ExpressMM: Expressive Mobile Manipulation Behaviors in Human-Robot Interactions

arXiv cs.RO / 4/8/2026

💬 OpinionSignals & Early TrendsIdeas & Deep AnalysisModels & Research

Key Points

  • The paper introduces ExpressMM, a framework for generating expressive behaviors in mobile manipulators during human-robot collaborative tasks, aiming to communicate intent to nearby people.
  • ExpressMM combines a high-level language-guided planner using a vision-language model for perception and conversational reasoning with a low-level vision-language-action policy to produce task-appropriate expressive motions.
  • A key contribution is interruptible interaction support, enabling users to modify or redirect robot actions mid-execution rather than relying on fixed or demonstration-only behaviors.
  • The authors validate the approach on a mobile manipulator for collaborative assembly, including live audience-based HRI demonstrations and questionnaire-based evaluation of perceived interpretability, safety, and predictability.

Abstract

Mobile manipulators are increasingly deployed in human-centered environments to perform tasks.

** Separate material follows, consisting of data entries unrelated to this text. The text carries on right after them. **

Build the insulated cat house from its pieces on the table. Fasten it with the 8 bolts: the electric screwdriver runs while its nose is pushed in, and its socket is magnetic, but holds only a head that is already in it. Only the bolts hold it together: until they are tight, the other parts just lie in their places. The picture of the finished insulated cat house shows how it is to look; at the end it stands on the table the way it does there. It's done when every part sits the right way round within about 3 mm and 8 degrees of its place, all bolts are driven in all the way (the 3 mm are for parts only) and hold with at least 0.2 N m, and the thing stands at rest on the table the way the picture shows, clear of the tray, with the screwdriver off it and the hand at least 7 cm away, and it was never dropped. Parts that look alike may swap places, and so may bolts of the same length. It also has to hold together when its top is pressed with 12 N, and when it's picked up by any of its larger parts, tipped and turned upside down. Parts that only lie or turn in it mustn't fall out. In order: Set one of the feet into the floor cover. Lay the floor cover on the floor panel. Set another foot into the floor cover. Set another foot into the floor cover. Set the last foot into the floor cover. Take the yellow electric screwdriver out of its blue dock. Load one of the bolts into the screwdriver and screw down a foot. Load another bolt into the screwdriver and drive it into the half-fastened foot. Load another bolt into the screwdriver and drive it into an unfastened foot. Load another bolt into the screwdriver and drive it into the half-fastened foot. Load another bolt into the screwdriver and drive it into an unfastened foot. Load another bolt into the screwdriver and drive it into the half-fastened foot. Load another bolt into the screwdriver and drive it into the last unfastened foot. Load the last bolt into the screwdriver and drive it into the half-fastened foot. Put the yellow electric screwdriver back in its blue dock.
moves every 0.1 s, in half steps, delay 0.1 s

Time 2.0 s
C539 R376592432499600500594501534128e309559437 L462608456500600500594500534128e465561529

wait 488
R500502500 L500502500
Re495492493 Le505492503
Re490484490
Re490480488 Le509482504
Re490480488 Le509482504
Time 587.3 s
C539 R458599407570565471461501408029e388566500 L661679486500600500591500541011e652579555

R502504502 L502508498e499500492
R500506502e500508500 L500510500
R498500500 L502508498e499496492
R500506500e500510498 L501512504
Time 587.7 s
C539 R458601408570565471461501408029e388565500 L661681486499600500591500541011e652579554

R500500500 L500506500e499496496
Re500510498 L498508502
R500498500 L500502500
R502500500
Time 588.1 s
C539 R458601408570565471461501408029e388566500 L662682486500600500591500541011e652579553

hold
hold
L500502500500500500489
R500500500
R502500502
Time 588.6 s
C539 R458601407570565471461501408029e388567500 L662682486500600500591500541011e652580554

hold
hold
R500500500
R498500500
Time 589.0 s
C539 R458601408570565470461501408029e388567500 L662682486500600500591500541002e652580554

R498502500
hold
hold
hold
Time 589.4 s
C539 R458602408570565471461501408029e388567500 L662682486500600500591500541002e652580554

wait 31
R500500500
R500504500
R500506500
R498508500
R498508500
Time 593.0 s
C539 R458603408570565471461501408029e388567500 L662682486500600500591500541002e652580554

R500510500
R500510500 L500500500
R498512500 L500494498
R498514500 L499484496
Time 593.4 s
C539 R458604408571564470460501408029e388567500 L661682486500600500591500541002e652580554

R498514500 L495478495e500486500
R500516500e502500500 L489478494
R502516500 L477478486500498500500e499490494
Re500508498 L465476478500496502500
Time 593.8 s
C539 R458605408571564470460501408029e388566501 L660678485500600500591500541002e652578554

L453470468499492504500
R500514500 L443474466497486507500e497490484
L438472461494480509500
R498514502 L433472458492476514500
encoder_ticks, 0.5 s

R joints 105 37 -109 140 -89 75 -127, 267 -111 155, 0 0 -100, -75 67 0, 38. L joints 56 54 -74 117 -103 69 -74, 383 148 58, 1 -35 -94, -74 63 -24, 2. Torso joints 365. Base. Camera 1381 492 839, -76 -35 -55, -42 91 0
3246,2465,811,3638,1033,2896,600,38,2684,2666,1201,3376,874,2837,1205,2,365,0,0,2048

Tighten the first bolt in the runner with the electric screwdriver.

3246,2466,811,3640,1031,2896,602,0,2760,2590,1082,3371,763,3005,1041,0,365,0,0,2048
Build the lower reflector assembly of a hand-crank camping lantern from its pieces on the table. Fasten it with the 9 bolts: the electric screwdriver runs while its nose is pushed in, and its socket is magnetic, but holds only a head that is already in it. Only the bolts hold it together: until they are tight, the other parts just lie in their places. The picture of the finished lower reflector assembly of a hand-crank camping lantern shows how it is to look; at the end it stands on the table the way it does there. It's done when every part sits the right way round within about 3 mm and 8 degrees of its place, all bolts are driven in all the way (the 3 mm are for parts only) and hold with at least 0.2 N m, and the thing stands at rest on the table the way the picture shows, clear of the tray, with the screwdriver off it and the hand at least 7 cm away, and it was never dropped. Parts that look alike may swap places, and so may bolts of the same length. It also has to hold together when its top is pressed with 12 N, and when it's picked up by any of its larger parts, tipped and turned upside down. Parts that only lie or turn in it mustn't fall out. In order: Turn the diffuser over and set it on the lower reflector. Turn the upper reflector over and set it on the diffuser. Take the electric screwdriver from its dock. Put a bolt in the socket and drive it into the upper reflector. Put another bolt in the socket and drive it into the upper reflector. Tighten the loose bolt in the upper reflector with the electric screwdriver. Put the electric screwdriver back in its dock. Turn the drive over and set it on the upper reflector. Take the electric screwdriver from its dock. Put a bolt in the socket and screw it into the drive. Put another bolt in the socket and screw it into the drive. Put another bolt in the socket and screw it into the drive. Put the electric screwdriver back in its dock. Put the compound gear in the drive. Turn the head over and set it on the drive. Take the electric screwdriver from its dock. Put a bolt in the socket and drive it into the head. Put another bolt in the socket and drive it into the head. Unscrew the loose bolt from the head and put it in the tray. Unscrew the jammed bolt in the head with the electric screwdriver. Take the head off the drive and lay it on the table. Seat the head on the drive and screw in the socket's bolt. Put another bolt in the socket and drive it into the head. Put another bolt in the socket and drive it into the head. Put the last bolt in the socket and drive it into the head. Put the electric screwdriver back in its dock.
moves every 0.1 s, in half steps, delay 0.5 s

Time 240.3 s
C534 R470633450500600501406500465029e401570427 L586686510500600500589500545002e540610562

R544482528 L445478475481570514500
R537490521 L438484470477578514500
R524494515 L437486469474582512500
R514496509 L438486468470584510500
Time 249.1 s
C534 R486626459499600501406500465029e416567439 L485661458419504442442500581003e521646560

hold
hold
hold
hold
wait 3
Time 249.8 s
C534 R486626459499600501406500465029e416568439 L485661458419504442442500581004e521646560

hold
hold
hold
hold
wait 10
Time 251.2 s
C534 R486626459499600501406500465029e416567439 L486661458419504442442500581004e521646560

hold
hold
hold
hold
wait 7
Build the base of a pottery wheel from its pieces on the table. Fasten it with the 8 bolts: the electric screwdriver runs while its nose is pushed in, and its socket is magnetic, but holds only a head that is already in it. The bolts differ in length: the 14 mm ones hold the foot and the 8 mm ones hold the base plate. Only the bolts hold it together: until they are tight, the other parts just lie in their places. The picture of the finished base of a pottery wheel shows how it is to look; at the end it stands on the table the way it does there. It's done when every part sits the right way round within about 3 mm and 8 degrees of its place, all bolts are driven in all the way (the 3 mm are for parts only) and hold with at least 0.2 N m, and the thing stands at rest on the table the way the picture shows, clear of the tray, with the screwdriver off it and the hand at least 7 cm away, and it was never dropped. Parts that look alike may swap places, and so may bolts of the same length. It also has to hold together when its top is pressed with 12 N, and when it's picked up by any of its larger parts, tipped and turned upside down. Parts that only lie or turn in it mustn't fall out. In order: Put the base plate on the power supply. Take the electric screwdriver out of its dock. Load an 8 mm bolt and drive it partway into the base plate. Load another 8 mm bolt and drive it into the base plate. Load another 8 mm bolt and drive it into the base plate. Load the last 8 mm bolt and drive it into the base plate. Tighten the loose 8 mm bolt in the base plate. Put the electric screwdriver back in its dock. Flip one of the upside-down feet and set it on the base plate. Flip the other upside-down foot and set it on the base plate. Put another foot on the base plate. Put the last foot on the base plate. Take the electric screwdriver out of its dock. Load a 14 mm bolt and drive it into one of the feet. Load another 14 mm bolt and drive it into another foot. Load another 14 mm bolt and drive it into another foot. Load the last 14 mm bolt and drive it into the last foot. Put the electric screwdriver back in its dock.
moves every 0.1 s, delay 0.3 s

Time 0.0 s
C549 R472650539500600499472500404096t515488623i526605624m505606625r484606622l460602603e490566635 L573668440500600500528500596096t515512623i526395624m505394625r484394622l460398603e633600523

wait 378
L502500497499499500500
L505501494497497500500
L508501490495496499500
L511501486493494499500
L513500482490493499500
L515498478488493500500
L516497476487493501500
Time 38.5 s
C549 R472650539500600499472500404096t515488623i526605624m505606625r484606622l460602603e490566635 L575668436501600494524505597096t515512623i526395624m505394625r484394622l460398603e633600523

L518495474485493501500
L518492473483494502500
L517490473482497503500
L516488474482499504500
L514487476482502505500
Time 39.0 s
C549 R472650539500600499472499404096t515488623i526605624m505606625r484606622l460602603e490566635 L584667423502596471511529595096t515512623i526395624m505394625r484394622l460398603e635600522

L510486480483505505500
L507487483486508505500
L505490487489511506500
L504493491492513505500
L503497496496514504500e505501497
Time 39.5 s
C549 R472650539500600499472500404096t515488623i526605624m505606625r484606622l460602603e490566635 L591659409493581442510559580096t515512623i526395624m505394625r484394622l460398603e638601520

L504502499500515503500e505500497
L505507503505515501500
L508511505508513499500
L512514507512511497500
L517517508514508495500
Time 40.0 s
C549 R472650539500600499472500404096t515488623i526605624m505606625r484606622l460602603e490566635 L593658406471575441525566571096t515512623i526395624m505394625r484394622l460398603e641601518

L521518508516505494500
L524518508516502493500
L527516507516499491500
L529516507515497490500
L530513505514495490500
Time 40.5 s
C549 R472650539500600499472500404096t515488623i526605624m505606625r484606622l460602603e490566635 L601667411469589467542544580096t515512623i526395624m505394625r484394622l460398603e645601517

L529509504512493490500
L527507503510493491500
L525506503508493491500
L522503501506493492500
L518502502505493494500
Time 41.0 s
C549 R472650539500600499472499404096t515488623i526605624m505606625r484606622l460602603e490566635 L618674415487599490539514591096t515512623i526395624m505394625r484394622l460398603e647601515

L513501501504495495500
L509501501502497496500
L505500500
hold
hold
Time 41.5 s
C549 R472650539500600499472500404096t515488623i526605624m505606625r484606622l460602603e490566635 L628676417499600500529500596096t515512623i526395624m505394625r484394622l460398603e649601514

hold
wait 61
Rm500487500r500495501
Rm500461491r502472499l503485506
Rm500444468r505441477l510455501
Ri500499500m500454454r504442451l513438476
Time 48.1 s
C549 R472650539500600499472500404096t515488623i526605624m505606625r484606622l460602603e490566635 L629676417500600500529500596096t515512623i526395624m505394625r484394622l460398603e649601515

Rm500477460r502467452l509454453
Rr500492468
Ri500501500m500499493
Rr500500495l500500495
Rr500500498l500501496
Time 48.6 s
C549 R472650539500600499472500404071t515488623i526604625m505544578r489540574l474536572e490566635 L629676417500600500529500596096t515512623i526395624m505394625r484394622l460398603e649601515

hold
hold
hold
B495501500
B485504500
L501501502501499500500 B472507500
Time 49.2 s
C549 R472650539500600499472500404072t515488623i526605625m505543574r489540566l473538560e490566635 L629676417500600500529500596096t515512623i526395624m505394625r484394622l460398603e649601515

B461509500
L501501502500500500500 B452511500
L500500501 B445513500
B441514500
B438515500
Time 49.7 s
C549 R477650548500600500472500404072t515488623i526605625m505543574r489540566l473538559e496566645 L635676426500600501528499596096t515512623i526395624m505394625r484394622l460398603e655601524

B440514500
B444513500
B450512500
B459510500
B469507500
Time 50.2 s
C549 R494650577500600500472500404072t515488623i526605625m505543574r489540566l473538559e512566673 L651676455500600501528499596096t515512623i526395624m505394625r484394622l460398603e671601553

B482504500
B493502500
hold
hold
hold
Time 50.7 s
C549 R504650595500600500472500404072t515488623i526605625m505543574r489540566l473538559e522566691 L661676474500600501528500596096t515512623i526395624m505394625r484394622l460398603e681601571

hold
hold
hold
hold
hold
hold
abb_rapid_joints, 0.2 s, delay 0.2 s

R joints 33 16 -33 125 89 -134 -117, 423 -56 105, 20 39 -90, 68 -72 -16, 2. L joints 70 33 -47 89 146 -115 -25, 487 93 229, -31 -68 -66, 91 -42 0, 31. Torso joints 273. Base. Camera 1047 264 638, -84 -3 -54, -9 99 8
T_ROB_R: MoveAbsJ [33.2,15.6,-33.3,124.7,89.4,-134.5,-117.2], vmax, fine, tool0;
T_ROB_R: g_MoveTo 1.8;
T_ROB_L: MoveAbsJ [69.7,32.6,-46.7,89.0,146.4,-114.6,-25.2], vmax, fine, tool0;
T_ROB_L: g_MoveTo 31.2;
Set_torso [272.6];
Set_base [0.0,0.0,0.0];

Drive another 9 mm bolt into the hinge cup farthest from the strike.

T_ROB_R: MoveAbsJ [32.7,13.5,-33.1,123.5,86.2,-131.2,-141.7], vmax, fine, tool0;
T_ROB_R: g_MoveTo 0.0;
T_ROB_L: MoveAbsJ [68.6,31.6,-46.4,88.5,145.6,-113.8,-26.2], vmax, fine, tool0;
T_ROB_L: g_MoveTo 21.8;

While completing such tasks, they should also be able to communicate their intent to the people around them using expressive robot behaviors. Prior work on expressive robot behaviors has used preprogrammed or learning-from-demonstration- based expressive motions and large language model generated high-level interactions. The majority of these existing approaches have not considered human-robot interactions (HRI) where users may interrupt, modify, or redirect a robot's actions during task execution. In this paper, we develop the novel ExpressMM framework that integrates a high-level language-guided planner based on a vision-language model for perception and conversational reasoning with a low-level vision-language-action policy to generate expressive robot behaviors during collaborative HRI tasks. Furthermore, ExpressMM supports interruptible interactions to accommodate updated or redirecting instructions by users. We demonstrate ExpressMM on a mobile manipulator assisting a human in a collaborative assembly scenario and conduct audience-based evaluation of live HRI demonstrations. Questionnaire results show that the ExpressMM-enabled expressive behaviors helped observers clearly interpret the robot's actions and intentions while supporting socially appropriate and understandable interactions. Participants also reported that the robot was useful for collaborative tasks and behaved in a predictable and safe manner during the demonstrations, fostering positive perceptions of the robot's usefulness, safety, and predictability during the collaborative tasks.